Steinbacher Derek M, Kaban Leonard B, Troulis Maria J
Department of Oral and Maxillofacial Surgery, Massachusetts General Hospital, Boston, MA 02112, USA.
J Oral Maxillofac Surg. 2005 Aug;63(8):1072-9. doi: 10.1016/j.joms.2005.04.013.
The purpose of this study was to evaluate mandibular lengthening by distraction osteogenesis (DO) to achieve decannulation of micrognathic children with "permanent" tracheostomies.
Using a retrospective chart review, patients were included who had 1 ) airway compromise/tracheostomy, 2 ) micrognathia, 3 ) polysomnography-documented obstructive apnea, and 4 ) mandibular advancement using DO. Excluded were 1 ) adults, 2 ) neonates without tracheostomy, and 3 ) patients with central apnea. Patient age, past medical history, age at tracheostomy, and distraction protocol were documented. Oxygen saturation, posterior airway space (in millimeters), and sella-nasion-B point (SNB) angle were recorded. The distraction protocol consisted of a latency of 48 hours and a rate of 1 mm/day.
There were 5 children, aged 2 to 14 years, who received a tracheostomy between ages 2 and 36 months for airway obstruction. All patients underwent bilateral mandibular distraction using semiburied, unidirectional devices. The average latency was 58 hours, the rate was 1 mm/day, the duration of fixation was 40 to 60 days, and the magnitude of advancement was 23 mm. Healing was evaluated by clinical, radiologic, and ultrasound examinations. No complications were experienced. Mean follow-up was 3.2 years. Postdistraction sleep studies demonstrated no obstructive apneic events and a mean oxygen saturation of 98% (preoperative, 76%, P < .005). Cephalometric values improved: posterior airway space 4 to 14 mm; SNB 66 degrees to 72 degrees ( P < .005 for both variables). Four of the 5 patients have been successfully decannulated to date.

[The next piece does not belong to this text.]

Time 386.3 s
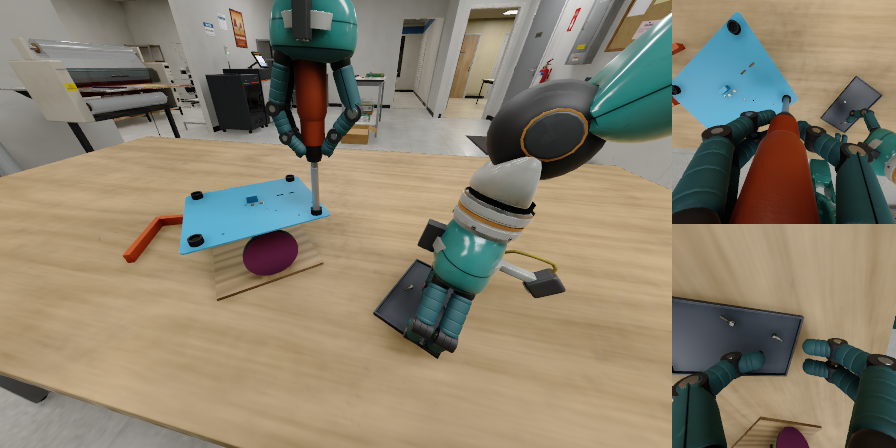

The results of this preliminary study indicate that mandibular advancement by DO is a potentially viable treatment option for tracheostomy-dependent children with upper airway obstruction secondary to micrognathia.
本研究旨在评估牵张成骨术(DO)延长下颌骨,以使患有“永久性”气管切开术的小颌畸形儿童拔除气管套管。
采用回顾性病历审查,纳入符合以下条件的患者:1)气道受损/气管切开术;2)小颌畸形;3)多导睡眠图记录的阻塞性呼吸暂停;4)采用DO进行下颌骨前移。排除标准为:1)成年人;2)无气管切开术的新生儿;3)中枢性呼吸暂停患者。记录患者年龄、既往病史、气管切开术时的年龄以及牵张方案。记录氧饱和度、后气道间隙(以毫米为单位)以及蝶鞍-鼻根- B点(SNB)角。牵张方案包括48小时的延迟期和每天1毫米的速率。
有5名年龄在2至14岁之间的儿童,因气道阻塞在2至36个月龄时接受了气管切开术。所有患者均使用半埋入式单向装置进行双侧下颌骨牵张。平均延迟期为58小时,速率为每天1毫米,固定时间为40至60天,前移幅度为23毫米。通过临床、放射学和超声检查评估愈合情况。未发生并发症。平均随访时间为3.2年。牵张后睡眠研究显示无阻塞性呼吸暂停事件,平均氧饱和度为98%(术前为76%,P <.005)。头影测量值有所改善:后气道间隙增加4至14毫米;SNB从66度增加到72度(两个变量的P均<.005)。截至目前,5名患者中有4名已成功拔除气管套管。
这项初步研究的结果表明,对于因小颌畸形导致上气道阻塞且依赖气管切开术的儿童患者,采用DO进行下颌骨前移是一种潜在可行的治疗选择。